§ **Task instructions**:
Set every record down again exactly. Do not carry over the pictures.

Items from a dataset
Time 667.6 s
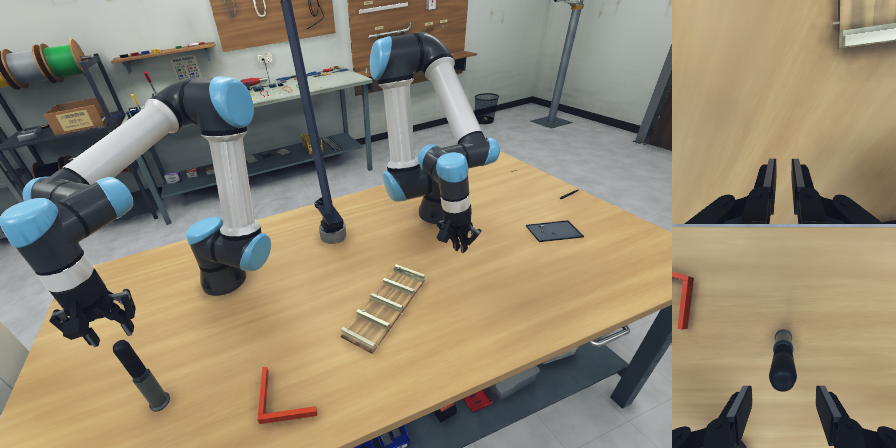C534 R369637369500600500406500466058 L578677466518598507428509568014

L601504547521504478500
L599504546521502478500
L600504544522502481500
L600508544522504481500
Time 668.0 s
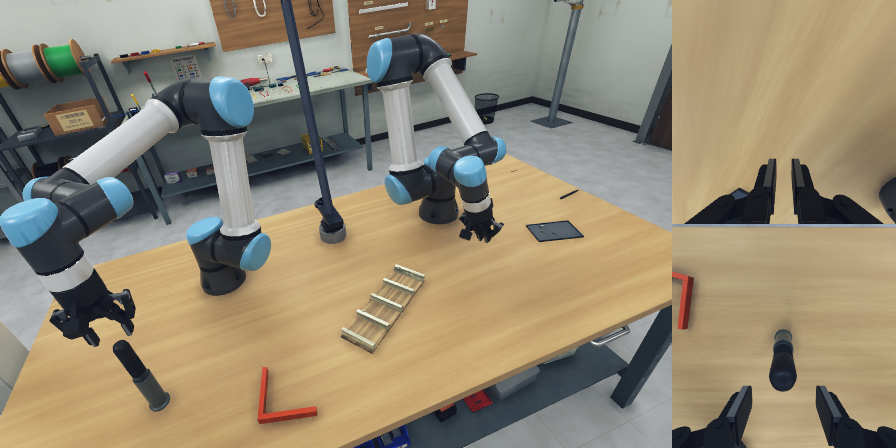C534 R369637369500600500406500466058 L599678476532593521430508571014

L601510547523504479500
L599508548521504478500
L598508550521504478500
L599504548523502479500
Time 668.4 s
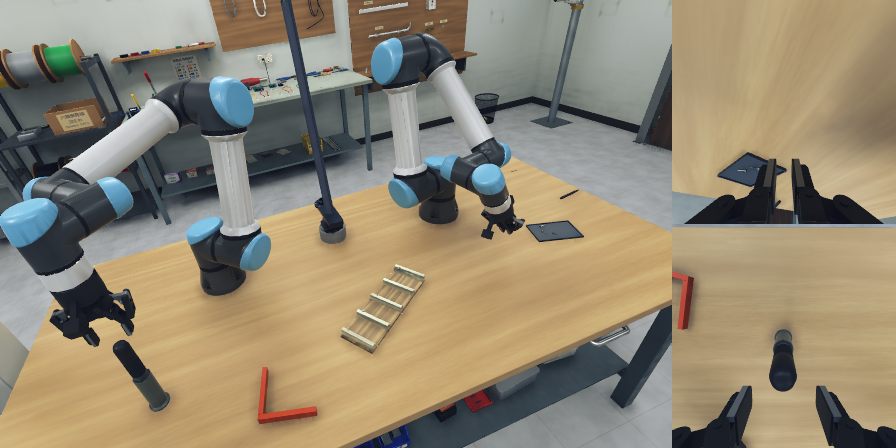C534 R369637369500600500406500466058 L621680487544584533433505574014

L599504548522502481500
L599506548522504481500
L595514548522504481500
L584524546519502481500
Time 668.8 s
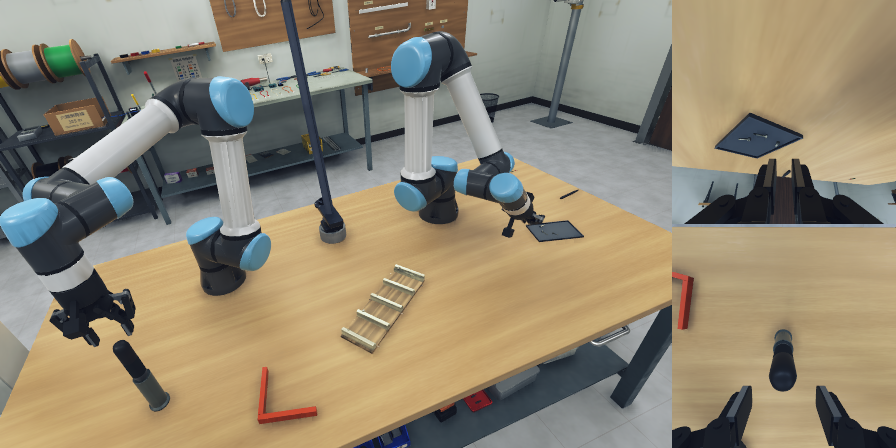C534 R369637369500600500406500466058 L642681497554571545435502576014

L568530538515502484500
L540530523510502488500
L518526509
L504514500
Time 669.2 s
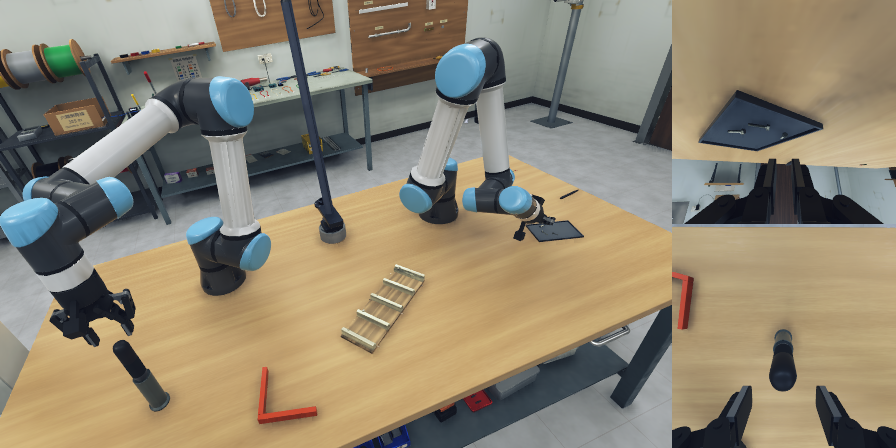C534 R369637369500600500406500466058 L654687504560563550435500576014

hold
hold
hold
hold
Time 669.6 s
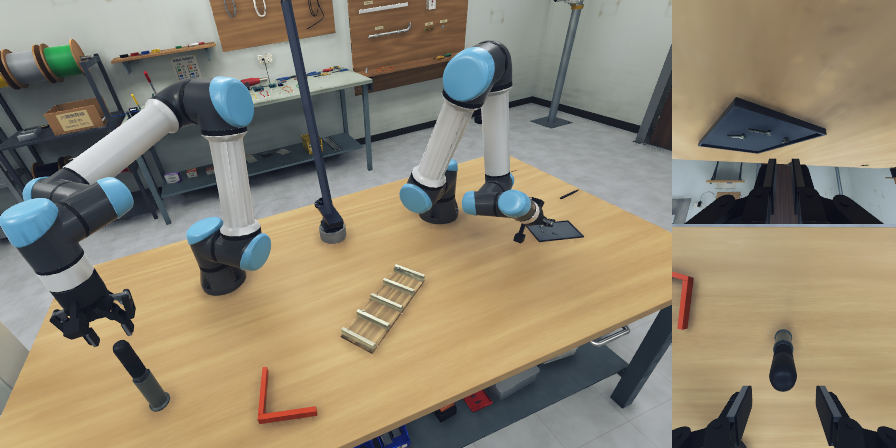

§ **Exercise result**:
Time 667.6 s
C534 R369637369500600500406500466058 L578677466518598507428509568014

L601504547521504478500
L599504546521502478500
L600504544522502481500
L600508544522504481500
Time 668.0 s
C534 R369637369500600500406500466058 L599678476532593521430508571014

L601510547523504479500
L599508548521504478500
L598508550521504478500
L599504548523502479500
Time 668.4 s
C534 R369637369500600500406500466058 L621680487544584533433505574014

L599504548522502481500
L599506548522504481500
L595514548522504481500
L584524546519502481500
Time 668.8 s
C534 R369637369500600500406500466058 L642681497554571545435502576014

L568530538515502484500
L540530523510502488500
L518526509
L504514500
Time 669.2 s
C534 R369637369500600500406500466058 L654687504560563550435500576014

hold
hold
hold
hold
Time 669.6 s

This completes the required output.